Dalam mimpinya, Rosalina mendengar bunyi tembakan sebelum menemukan ayahnya jatuh bersimbah darah. Ia kemudian meninggal pada malam berikutnya akibat kelaparan dan kehausan setelah tersesat di perkebunan kelapa sawit di tengah malam.
Mimpi buruk Rosalina berupa ‘dimakan oleh kelapa sawit’ atau ‘ditembak oleh kelapa sawit’, menjangkiti banyak orang Marind di desa Khalaoyam, Papua, tempat saya melakukan kerja lapangan etnografi sejak 2011.

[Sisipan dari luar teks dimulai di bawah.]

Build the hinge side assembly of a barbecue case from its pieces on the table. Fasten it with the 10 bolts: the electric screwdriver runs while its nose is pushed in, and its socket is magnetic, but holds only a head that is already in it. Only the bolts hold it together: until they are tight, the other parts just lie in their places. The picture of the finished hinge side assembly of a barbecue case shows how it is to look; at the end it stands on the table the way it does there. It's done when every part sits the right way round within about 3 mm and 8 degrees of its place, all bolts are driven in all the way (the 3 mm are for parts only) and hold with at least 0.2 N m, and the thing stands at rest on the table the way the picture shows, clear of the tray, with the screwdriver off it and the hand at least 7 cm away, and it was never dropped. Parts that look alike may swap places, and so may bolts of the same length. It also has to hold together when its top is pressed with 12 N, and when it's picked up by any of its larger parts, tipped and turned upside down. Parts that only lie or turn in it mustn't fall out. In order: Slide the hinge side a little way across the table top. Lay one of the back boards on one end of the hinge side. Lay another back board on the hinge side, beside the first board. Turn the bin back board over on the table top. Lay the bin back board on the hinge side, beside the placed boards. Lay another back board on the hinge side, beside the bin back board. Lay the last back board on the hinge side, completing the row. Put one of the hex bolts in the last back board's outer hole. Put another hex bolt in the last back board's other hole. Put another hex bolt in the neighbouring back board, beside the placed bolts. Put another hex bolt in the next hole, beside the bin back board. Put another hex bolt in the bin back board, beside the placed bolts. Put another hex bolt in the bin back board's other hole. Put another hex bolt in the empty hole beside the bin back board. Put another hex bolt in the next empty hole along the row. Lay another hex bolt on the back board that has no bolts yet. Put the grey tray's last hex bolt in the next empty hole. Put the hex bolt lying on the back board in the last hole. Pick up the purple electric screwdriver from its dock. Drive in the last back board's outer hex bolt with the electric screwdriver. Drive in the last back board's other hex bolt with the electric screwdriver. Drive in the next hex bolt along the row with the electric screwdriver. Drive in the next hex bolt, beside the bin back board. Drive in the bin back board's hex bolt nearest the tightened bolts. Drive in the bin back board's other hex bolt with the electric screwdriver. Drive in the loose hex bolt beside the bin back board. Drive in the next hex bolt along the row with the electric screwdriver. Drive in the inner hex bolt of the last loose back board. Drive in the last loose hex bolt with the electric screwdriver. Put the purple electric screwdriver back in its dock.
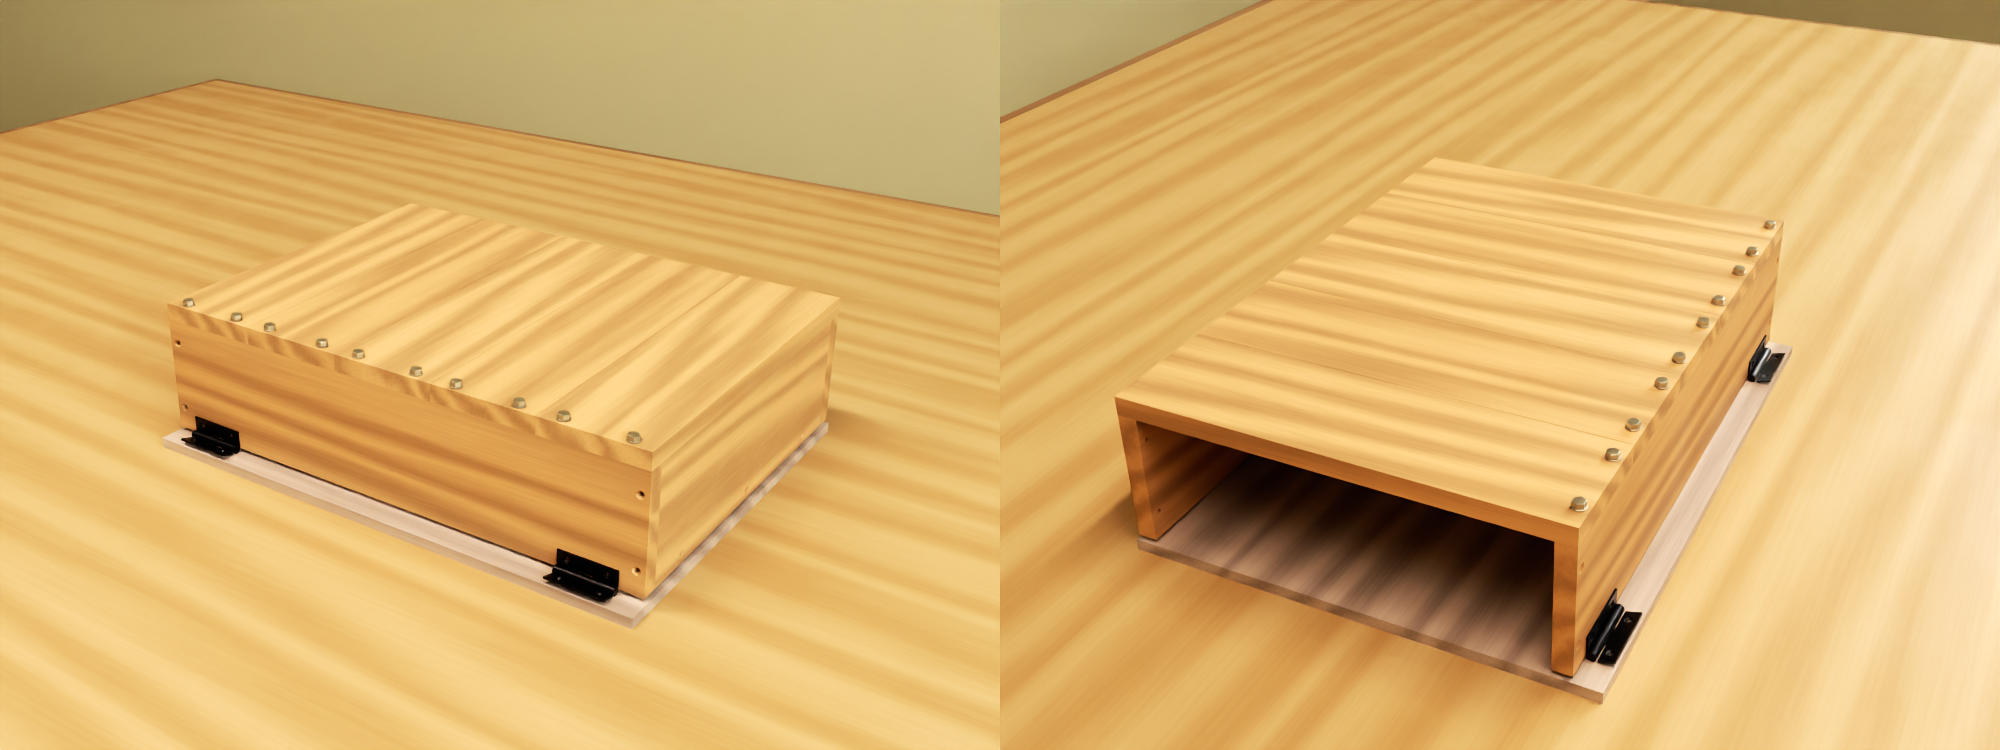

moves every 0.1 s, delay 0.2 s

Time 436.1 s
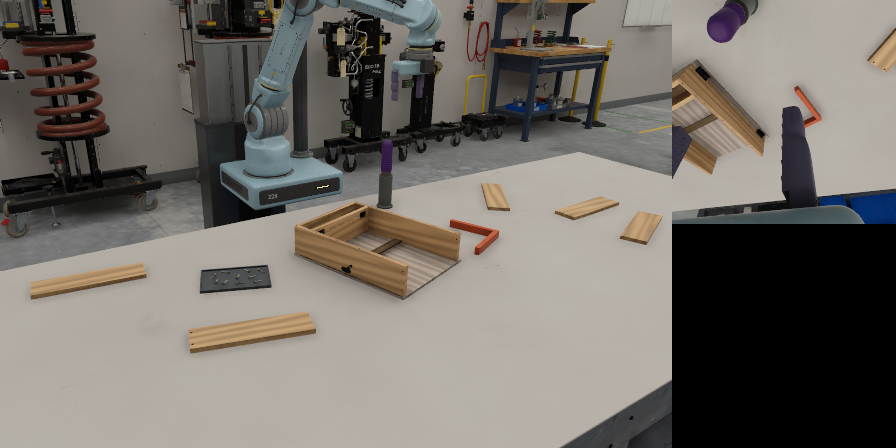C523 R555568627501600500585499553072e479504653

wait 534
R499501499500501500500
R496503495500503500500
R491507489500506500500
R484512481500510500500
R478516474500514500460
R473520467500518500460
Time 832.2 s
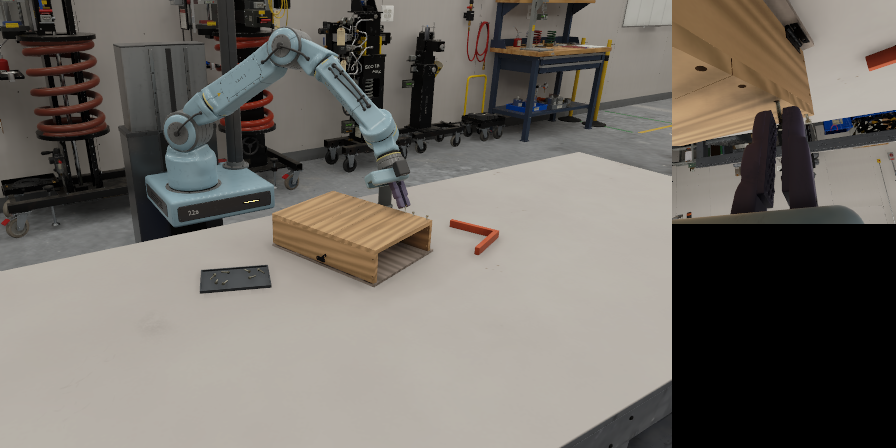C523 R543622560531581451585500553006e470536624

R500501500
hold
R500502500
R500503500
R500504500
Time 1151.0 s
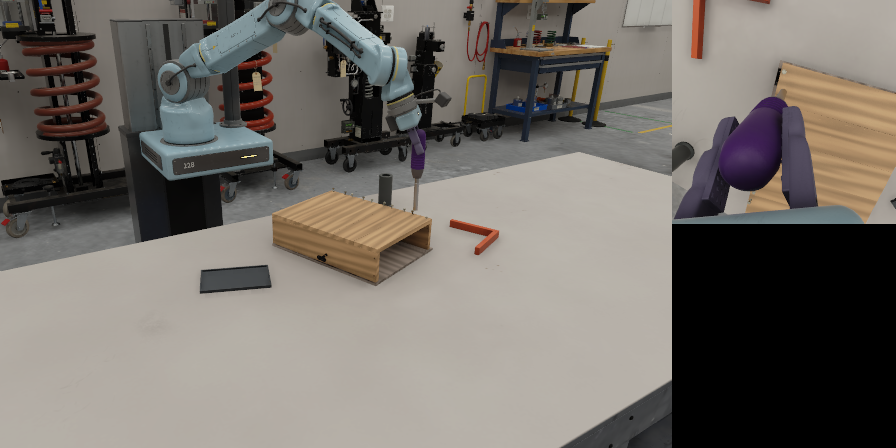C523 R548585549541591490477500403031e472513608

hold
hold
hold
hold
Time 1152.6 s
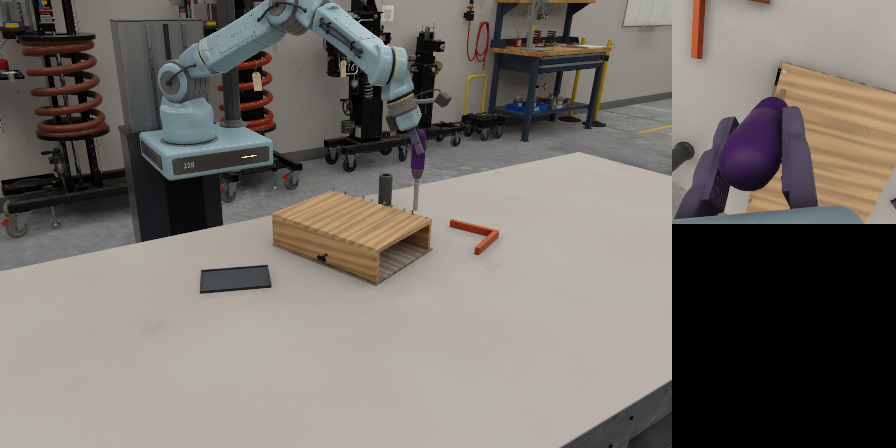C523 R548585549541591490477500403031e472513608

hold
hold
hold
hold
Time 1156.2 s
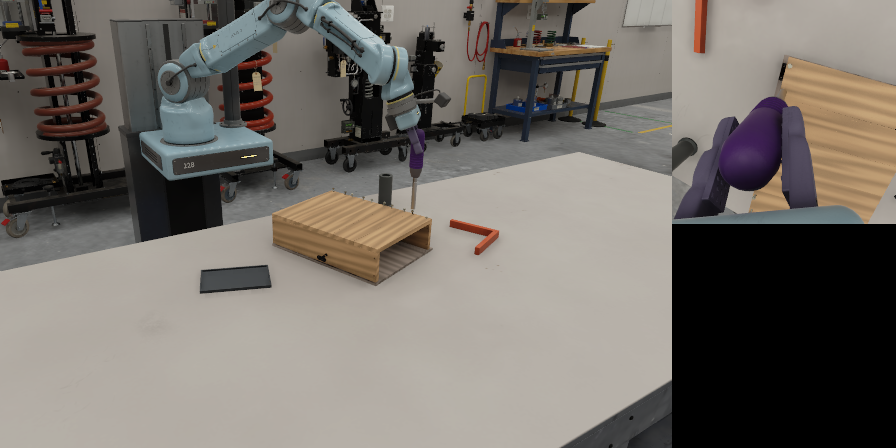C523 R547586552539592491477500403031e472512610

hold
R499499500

Desa ini merupakan satu dari beberapa pemukiman Marind yang terkena dampak ekspansi perkebunan kelapa sawit berskala besar di bawah Merauke Integrated Food and Energy Estate (MIFEE) atau Kawasan Makanan dan Energi Terpadu Merauke, sebuah proyek pengembangan pemerintah yang akan mengkonversi setidaknya satu juta hektar hutan menjadi lahan yang komersial.
Desa Khalaoyam adalah rumah bagi sekitar 200 kepala keluarga orang Marind yang bergantung terutama pada hutan untuk penghidupan mereka – misalnya, berburu, mengumpulkan, dan menangkap ikan. Namun, hutan tersebut mewakili lebih dari sekadar sumber makanan bagi penduduk asli Marind.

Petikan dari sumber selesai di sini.